The Russians are coming — or coming back, better put.
As the November elections draw near, let us brace for another barrage of preposterous propaganda to the effect Russians are poisoning our minds with “disinformation,” “false narratives,” and all the other misnomers deployed when facts contradict liberal authoritarian orthodoxies.
We had a rich taste of this new round of lies and innuendo in late January, when Nancy Pelosi, the California Democrat who served as House speaker for far too long, asserted that the F.B.I. should investigate demonstrators demanding a ceasefire in Gaza for their ties, yes indeedy, to the Kremlin.
Here is Pelosi on CNN’s State of the Union program Jan. 28: “For them to call for a cease-fire is Mr. Putin’s message. Make no mistake, this is directly connected to what he would like to see. Same thing with Ukraine…. I think some financing should be investigated. And I want to ask the F.B.I. to investigate that.”
O.K., we have the template: If you say something that coincides with the Russian position, you will be accused of hiding your “ties to Russia,” as the common phrase has it.
Be careful not to mention some spring day that the sky is pleasantly blue: I am here to warn you—“make no mistake” — this is exactly what “Putin,” now stripped of a first name and a title, “would like to see.”
There is invariably an ulterior point when those in power try on tomfoolery of this kind. In each case they have something they need to explain away.
In 2016, it was Hillary Clinton’s defeat at the polls, so we suffered four years of Russiagate. Pelosi felt called upon to discredit those objecting to the Israeli–U.S. genocide in Gaza.
“Thank you Congress/Biden, your aid was received!” Protest against Israeli genocide in Freedom Plaza, Washington, D.C., Nov. 4, 2023. Photo: Diane Krauthamer / Flickr / CC BY-NC-SA 2.0.
Now we have a new ruse. Desperate to get Congress to authorize $60.1 billion in new aid to Ukraine, Capitol Hill warmongers charge that those objecting to this bad-money-after-bad allocation are… do I have to finish the sentence?
Two weeks ago Michael McCaul, a Republican representative who wants to see the long-blocked aid bill passed, asserted in an interview with Puck News that Russian propaganda has “infected a good chunk of my party’s base.” Here is the stupid-sounding congressman from Texas, as quoted in The Washington Post, elaborating on our now-familiar theme: “There are some more nighttime entertainment shows that seem to spin, like, I see the Russian propaganda in some of it — and it’s almost identical on our airwaves. These people that read various conspiracy-theory outlets that are just not accurate, and they actually model Russian propaganda.”
I read in the Post that McCaul’s staff abruptly cut short the interview when Julia Ioffe, a professional Russophobe who has bounced around from one publication to another for years, asked him to name a few names.
So was this latest ball of baloney set in motion.

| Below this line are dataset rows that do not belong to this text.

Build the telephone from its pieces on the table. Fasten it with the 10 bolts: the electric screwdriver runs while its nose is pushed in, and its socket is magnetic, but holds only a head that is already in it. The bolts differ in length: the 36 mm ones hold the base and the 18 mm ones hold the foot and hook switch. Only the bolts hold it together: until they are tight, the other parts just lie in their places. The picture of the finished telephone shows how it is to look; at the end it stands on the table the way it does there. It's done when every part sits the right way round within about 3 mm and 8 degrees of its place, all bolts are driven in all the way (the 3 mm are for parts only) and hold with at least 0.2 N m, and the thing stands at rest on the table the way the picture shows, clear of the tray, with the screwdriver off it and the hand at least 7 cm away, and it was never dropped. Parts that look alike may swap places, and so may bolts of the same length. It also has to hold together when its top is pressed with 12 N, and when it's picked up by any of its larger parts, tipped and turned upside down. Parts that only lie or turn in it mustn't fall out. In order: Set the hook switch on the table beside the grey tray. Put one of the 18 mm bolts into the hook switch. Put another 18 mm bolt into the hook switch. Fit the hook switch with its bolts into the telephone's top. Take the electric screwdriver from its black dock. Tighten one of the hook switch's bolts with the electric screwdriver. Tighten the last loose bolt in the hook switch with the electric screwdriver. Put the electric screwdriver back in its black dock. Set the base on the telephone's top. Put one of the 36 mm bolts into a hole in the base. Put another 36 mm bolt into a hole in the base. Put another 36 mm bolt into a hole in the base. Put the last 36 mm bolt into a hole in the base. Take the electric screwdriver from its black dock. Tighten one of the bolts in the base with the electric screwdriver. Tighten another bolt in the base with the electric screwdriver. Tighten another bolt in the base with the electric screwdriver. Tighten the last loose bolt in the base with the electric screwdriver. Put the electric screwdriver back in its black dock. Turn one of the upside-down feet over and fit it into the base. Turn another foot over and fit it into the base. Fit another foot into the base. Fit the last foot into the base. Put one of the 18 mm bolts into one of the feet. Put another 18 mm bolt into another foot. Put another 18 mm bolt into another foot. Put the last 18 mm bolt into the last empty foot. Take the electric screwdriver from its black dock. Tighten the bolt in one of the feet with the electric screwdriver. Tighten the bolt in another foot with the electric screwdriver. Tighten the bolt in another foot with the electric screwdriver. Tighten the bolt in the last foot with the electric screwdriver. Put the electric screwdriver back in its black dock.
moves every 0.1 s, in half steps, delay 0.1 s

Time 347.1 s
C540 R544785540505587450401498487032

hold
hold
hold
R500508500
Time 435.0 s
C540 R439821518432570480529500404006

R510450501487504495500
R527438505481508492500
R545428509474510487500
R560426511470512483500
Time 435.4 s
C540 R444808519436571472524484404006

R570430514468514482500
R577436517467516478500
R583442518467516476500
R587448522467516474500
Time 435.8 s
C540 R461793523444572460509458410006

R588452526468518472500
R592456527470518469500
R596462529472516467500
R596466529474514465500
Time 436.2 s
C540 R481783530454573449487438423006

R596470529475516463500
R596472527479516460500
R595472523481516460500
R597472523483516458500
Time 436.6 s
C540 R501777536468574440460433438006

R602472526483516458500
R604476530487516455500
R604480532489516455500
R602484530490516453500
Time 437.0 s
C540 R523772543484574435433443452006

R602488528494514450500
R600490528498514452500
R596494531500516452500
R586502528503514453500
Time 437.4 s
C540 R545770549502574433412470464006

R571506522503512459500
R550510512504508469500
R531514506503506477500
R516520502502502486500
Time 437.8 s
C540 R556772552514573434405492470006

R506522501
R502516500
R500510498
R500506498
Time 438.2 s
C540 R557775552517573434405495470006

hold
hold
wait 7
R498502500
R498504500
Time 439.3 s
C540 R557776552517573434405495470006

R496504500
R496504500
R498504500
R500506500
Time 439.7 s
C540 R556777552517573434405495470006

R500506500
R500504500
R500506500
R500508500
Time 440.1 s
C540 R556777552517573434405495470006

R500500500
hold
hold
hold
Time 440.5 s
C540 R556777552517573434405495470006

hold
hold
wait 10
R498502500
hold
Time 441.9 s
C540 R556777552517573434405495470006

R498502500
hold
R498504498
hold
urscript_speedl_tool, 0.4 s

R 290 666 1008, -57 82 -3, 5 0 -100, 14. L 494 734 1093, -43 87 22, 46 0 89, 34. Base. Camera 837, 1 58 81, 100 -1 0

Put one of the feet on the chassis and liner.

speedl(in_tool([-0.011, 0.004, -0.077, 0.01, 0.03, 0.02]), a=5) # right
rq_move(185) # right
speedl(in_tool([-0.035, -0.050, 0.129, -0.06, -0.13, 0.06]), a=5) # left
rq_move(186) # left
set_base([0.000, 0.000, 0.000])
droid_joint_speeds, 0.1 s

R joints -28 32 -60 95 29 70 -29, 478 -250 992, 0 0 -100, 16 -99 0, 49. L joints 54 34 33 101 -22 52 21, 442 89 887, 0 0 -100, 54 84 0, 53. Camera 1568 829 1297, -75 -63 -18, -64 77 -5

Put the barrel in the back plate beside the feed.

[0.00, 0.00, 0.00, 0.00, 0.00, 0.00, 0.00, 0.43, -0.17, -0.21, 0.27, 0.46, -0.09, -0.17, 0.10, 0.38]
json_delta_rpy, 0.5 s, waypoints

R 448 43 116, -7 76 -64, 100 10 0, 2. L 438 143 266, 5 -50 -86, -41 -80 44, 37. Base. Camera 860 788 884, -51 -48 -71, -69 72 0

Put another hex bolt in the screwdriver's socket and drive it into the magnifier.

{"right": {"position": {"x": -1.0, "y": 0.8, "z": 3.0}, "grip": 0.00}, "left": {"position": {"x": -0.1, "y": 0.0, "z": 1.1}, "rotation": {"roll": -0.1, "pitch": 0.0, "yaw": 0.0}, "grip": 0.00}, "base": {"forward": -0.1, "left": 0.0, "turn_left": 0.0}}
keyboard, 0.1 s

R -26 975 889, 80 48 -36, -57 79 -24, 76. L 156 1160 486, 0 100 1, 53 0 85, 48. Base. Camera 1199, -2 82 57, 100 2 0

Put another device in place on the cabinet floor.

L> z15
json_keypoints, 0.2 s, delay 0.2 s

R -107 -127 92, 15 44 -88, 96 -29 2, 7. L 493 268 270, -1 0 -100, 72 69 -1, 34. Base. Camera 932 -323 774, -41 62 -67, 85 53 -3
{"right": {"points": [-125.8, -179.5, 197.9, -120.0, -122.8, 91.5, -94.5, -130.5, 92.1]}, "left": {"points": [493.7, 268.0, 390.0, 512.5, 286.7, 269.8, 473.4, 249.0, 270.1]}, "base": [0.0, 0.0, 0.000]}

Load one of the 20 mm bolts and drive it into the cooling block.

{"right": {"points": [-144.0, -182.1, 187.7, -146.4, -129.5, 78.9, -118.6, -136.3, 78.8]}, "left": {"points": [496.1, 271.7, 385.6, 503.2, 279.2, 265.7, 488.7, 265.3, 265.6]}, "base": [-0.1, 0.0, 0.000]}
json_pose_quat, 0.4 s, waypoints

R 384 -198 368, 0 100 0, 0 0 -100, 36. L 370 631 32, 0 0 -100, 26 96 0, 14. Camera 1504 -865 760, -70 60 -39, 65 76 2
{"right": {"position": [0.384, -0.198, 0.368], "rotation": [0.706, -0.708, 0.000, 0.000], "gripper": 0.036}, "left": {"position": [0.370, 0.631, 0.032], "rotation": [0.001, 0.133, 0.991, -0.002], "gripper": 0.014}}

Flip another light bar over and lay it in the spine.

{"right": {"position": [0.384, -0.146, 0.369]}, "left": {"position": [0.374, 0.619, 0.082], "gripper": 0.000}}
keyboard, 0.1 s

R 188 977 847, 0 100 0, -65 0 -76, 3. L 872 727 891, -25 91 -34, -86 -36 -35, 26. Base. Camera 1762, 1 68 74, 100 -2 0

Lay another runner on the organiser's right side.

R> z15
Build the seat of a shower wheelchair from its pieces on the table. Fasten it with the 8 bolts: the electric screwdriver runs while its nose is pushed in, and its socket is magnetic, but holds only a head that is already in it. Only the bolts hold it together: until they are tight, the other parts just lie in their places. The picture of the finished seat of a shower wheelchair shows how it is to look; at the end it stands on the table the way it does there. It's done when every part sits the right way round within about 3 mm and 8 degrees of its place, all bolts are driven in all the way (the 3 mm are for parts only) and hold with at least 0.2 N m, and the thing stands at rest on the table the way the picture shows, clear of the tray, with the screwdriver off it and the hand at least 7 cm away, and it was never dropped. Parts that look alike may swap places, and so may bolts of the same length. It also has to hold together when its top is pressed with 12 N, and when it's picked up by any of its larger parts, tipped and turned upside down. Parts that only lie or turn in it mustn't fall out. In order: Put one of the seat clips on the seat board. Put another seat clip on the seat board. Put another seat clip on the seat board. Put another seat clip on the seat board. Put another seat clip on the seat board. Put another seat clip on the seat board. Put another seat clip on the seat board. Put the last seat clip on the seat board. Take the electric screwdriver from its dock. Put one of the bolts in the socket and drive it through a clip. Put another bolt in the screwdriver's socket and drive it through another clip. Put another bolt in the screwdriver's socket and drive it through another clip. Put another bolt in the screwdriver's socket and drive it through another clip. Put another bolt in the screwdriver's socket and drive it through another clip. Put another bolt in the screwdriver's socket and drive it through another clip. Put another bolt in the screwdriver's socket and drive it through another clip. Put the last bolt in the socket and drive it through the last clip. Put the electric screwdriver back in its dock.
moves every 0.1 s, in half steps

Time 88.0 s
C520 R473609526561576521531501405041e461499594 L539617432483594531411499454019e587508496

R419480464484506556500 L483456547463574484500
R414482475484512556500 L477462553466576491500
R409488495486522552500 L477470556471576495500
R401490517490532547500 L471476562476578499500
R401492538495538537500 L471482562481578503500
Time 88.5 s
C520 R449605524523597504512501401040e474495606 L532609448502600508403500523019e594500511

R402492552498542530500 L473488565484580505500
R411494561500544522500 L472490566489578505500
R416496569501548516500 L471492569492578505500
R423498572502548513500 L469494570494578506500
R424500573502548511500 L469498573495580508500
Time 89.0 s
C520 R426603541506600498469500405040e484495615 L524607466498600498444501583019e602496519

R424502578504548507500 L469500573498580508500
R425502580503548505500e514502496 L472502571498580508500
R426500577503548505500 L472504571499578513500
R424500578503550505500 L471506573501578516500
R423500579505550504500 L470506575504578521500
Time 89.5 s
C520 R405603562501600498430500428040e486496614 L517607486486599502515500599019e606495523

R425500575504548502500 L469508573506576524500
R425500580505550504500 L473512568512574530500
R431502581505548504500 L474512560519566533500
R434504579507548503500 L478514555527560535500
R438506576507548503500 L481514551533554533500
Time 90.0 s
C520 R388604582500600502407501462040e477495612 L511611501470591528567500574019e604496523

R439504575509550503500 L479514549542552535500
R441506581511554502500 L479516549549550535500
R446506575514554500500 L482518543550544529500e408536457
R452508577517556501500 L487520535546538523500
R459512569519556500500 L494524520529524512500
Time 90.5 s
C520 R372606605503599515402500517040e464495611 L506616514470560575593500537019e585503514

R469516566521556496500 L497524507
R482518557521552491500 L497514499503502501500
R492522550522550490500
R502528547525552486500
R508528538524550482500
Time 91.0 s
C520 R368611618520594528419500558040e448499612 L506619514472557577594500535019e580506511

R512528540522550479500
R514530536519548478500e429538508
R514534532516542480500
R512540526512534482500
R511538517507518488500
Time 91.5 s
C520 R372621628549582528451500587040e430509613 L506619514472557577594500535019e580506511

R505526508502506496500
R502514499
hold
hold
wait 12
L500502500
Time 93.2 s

A week after McCaul’s Puck News interview, Michael Turner, an Ohio Republican who, as chairman of the House Intelligence Committee, swings a bigger stick, escalated matters when, reacting to McCaul’s statements, reported that this grave Russian penetration was evident in the upper reaches of the American government, as again reported in The Washington Post: “Oh, it is absolutely true. We see directly coming from Russia attempts to mask communications that are anti–Ukraine and pro–Russia messages, some of which we even hear being uttered on the House floor.”
Masked communications uttered on the House floor: Hold the thought, as I will shortly return to it.
The VOA Rendition
The taker of the cake — so far, anyway — arrived last week from Voice of America, the Central Intelligence Agency front posing as a radio broadcaster, under the headline, “How Russia’s disinformation campaign seeps into U.S. views.” Same theme: The Rrrrrussians are poisoning America’s otherwise pristine discourse in an effort to block authorization of the assistance bill, which also includes aid to Israel ($14.1 billion) and Taiwan ($4 billion).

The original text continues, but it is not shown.